Why is it lille for the boy pojken, and lilla for the girl flickan please? They are both 'en words' aren't they? (and singular)
Also, why is it "Den lille pojken" and "Det lilla flickan"? Does the 'den' or 'det' matter? Tack.
Both are en-words, so it is
en liten flicka - den lilla flickan
en liten pojke - den lilla pojken or den lille pojken
"Lille" is a special male form which is optional. It's used a lot in some parts of Sweden and very little in others.
Tack så mycket Helen! Also... I thought that one question had read "Det lilla flickan"? Maybe I mis-read...
Does it mean that you can also say "det lille barnet" if the child is a boy? (Referring to an earlier excercise)
No, we accept both equally. Was it a "type what you hear" exercise? Because those need to be entered exactly as spoken.
I put "den lilla pojken" and it was rejected, but having read the comments here, it seems that it should be correct?
As a translation exercise from English to Swedish, sure, and it is. As a type-what-you-hear type exercise, well, she does say lille, not lilla.
It's part of the process of turning a noun from the indefinite form into definite form. As mentioned in previous posts on this thread, Swedish has a property in which the noun in question is made definite "twice" in some sense. Whereas in English we would say "the little boy", in Swedish it's "den lille (or lilla) pojken", which, when translated directly, would be "the little the boy". This isn't necessarily something intuitive, so it's probably best to just accept this as the way that Swedish deals with definites.

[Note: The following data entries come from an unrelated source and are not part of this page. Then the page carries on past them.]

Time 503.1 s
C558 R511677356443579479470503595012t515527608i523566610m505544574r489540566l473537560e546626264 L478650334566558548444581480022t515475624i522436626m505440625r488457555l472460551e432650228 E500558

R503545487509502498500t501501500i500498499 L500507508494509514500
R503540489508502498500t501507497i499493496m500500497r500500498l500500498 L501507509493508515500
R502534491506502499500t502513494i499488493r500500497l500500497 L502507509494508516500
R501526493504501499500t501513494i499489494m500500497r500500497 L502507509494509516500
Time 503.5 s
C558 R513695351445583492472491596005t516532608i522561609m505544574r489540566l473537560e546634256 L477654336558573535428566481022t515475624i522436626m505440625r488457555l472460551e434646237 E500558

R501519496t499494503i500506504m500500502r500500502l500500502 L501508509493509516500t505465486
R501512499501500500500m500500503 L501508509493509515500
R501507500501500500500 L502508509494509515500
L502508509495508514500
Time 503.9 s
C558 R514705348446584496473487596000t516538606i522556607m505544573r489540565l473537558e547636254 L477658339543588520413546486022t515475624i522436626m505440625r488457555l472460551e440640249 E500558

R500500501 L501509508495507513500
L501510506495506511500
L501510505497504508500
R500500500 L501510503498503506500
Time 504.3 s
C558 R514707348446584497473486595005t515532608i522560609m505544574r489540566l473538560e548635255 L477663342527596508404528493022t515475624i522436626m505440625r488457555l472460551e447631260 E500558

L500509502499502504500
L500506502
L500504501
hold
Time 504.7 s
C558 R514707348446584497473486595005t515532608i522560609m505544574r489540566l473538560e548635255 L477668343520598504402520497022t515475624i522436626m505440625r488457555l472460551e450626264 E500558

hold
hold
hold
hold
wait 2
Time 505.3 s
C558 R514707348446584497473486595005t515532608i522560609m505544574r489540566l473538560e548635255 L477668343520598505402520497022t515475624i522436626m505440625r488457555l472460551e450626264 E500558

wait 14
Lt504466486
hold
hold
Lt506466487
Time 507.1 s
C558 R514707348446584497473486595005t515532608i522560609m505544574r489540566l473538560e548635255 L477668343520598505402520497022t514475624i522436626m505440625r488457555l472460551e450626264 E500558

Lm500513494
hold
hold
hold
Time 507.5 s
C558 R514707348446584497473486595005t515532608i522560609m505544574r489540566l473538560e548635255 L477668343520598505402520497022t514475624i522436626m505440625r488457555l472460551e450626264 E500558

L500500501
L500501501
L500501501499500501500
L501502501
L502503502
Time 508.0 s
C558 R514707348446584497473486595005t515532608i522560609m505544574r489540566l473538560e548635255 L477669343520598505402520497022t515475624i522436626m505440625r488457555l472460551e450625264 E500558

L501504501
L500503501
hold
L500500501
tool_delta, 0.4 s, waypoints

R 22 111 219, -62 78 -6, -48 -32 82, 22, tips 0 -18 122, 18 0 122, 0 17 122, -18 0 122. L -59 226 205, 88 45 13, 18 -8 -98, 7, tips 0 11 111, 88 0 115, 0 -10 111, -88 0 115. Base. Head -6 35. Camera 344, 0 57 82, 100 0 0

By the way, the adjective that describes the noun must also be agreed, where the plural form of the adjective must be used.
For example, if you wanted to describe a house as large, you would say "ett stort hus" (stort being the adjective "stor" agreed in the ett- form). To make that sentence a definite, you'd then have to say "det stora huset", where "stort" has become the definite form "stora"
Hope this has cleared it up a little buddy.
I wonder how would sound "Den lilla lila skjortan" (the little purple shirt). What would the pronunciation difference for "lila" and "lilla"? Thanks in advance
As a general rule, a double consonant after a vowel makes the vowel have a short sound. In this case, the double l after the "i" in "lilla" means the "i" becomes short. In "lila" it's a single l after the "i" and thus the "i" takes a long vowel sound.
There's a very good video on YouTube by AcademiaCervena regarding long and short vowel sounds. It's a complicated video, but I've seen it about three times and I still benefit from it every time I see it.
Hope this has helped mate, have a good one.
No worries, just be aware that this may not be a hard and fast rule so there could be exceptions, otherwise it'll apply in most cases.
Have found another nice example about almost similar words pronunciation difference: "En vägg på en väg". I can hear the difference clearer here. Huh seems like a lot of work here to speak it correct
Don't worry mate... after a while, you'll get used to whether you need a short or long vowel sound just by exposure to a lot of words.